Разделитель для чтения книг в онлайн библиотеке

Онлайн книга «Ледобой»

Cтраница 35

– Да спи уж подле князя. Не укусит.

Сивый поерзал-поерзал да и впрямь уснул, подперев собою бок Отвады.


И все бы ничего, ведь оба на поправку пошли – и Безрод, и князь – если бы не злой полуночник. Те просто озверели, после того, как боянский поединщик срубил их ангенна. Себя перестали жалеть, на один удар отвечали двумя. На нескольких оттнирах горожане даже приметили пену бешенства, взбитую на губах. И все меньше становилось времени до того мгновения, когда сломают оттниры сопротивление. Отвада начал выходить в свет, злой, исхудавший. Сивый старался держаться подальше от князя, но что-то изменилось после того, как изгнали Темного. Отвада несколько раз в день звал Безрода к себе, о чем-то говорил, и от тех бесед зримо теплел лицом. Сивый же, наоборот, мрачнел. Трудно давить в себе злую память, но еще тяжелее сталкивать обратно в топкое болото отчаяния осиротевшего человека. Ведь только-только начал князь выкарабкиваться из трясины. Отвада еще и сам себя обманывал. Думал, будто выглядит по-прежнему сурово, но никого не могли обмануть теплые глаза.

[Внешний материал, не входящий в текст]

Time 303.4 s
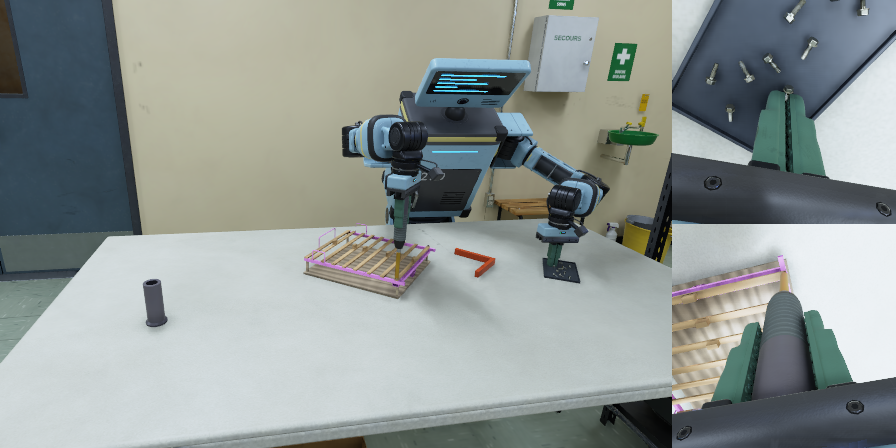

Князю выпала доля выздоравливать. Отвада смирился с потерей сына, но видеть его лицо хотел каждый день. Безрод крепко подозревал, что князь глядит куда-то сквозь него, смотрит прямо в глаза и видит нечто свое. Ну и пусть видит, лишь бы любви не требовал. И однажды перепугался не на шутку, когда князь оговорился, назвал «сынок». Воистину не знаешь, где найдешь, где потеряешь. То холодно, то горячо. Из огня да в полымя. Сивый кривился и морщился. А может быть, и в самом Темный сидит? Может быть, и сам болен злобой? Но сколько себя Безрод помнил, всегда таким был. И мальчишкой, и отроком, и посвященным воем. Стал избегать княжьих палат, терем десятой дорогой обходить. Но куда спрячешься от Отвады? Князь будто прощения просил, но разве злость вымоешь из души, ровно грязь с тела? Непросто все.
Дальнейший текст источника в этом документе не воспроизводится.